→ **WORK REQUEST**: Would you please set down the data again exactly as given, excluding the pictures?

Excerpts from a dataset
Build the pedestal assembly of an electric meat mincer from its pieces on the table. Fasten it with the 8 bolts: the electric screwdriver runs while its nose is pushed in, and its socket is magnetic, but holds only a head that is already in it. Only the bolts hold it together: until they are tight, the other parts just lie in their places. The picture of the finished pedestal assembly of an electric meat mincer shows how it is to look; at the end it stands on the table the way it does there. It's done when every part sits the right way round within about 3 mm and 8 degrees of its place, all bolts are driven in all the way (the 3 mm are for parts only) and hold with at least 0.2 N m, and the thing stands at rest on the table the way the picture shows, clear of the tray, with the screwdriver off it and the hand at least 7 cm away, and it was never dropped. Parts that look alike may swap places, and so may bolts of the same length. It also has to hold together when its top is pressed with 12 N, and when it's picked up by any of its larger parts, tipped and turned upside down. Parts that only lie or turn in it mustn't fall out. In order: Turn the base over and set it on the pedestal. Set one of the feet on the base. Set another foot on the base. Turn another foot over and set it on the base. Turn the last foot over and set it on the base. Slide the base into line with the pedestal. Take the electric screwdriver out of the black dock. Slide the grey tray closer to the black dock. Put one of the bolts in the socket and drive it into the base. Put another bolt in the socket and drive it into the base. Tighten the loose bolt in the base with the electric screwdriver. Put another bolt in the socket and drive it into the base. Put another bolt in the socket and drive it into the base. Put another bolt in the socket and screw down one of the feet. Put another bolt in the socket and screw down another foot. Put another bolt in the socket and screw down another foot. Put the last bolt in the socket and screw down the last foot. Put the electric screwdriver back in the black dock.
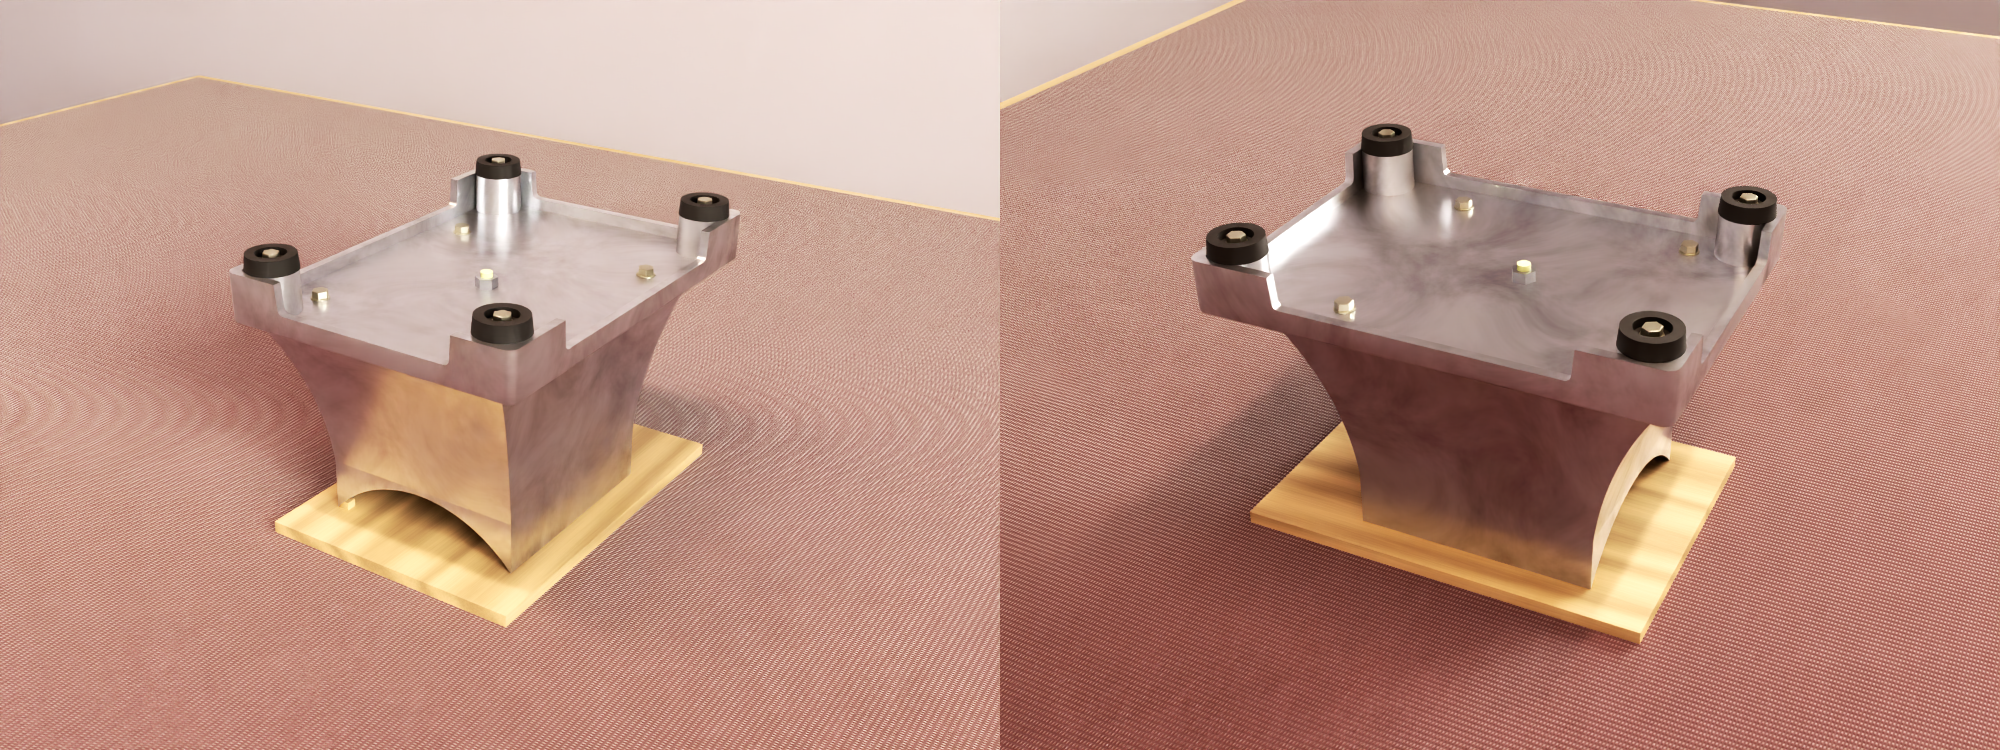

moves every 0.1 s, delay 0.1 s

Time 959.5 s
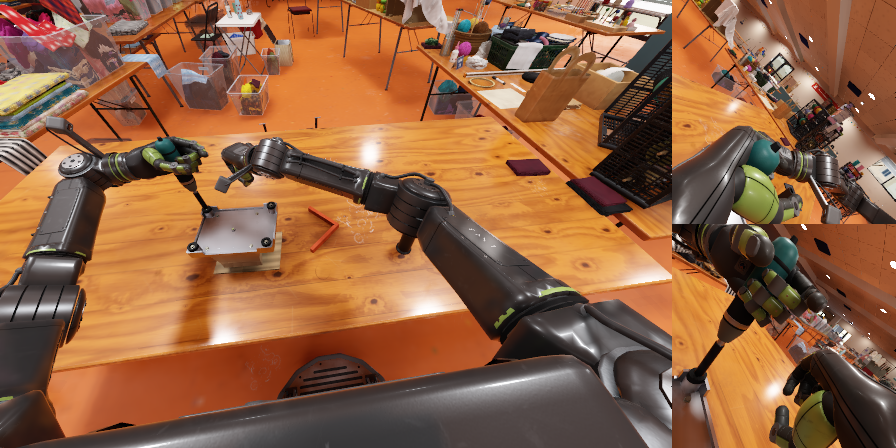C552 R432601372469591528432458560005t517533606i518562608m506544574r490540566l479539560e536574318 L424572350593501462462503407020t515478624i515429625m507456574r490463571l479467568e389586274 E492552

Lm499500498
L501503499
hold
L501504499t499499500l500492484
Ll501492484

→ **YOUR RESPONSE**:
Build the pedestal assembly of an electric meat mincer from its pieces on the table. Fasten it with the 8 bolts: the electric screwdriver runs while its nose is pushed in, and its socket is magnetic, but holds only a head that is already in it. Only the bolts hold it together: until they are tight, the other parts just lie in their places. The picture of the finished pedestal assembly of an electric meat mincer shows how it is to look; at the end it stands on the table the way it does there. It's done when every part sits the right way round within about 3 mm and 8 degrees of its place, all bolts are driven in all the way (the 3 mm are for parts only) and hold with at least 0.2 N m, and the thing stands at rest on the table the way the picture shows, clear of the tray, with the screwdriver off it and the hand at least 7 cm away, and it was never dropped. Parts that look alike may swap places, and so may bolts of the same length. It also has to hold together when its top is pressed with 12 N, and when it's picked up by any of its larger parts, tipped and turned upside down. Parts that only lie or turn in it mustn't fall out. In order: Turn the base over and set it on the pedestal. Set one of the feet on the base. Set another foot on the base. Turn another foot over and set it on the base. Turn the last foot over and set it on the base. Slide the base into line with the pedestal. Take the electric screwdriver out of the black dock. Slide the grey tray closer to the black dock. Put one of the bolts in the socket and drive it into the base. Put another bolt in the socket and drive it into the base. Tighten the loose bolt in the base with the electric screwdriver. Put another bolt in the socket and drive it into the base. Put another bolt in the socket and drive it into the base. Put another bolt in the socket and screw down one of the feet. Put another bolt in the socket and screw down another foot. Put another bolt in the socket and screw down another foot. Put the last bolt in the socket and screw down the last foot. Put the electric screwdriver back in the black dock.

moves every 0.1 s, delay 0.1 s

Time 959.5 s
C552 R432601372469591528432458560005t517533606i518562608m506544574r490540566l479539560e536574318 L424572350593501462462503407020t515478624i515429625m507456574r490463571l479467568e389586274 E492552

Lm499500498
L501503499
hold
L501504499t499499500l500492484
Ll501492484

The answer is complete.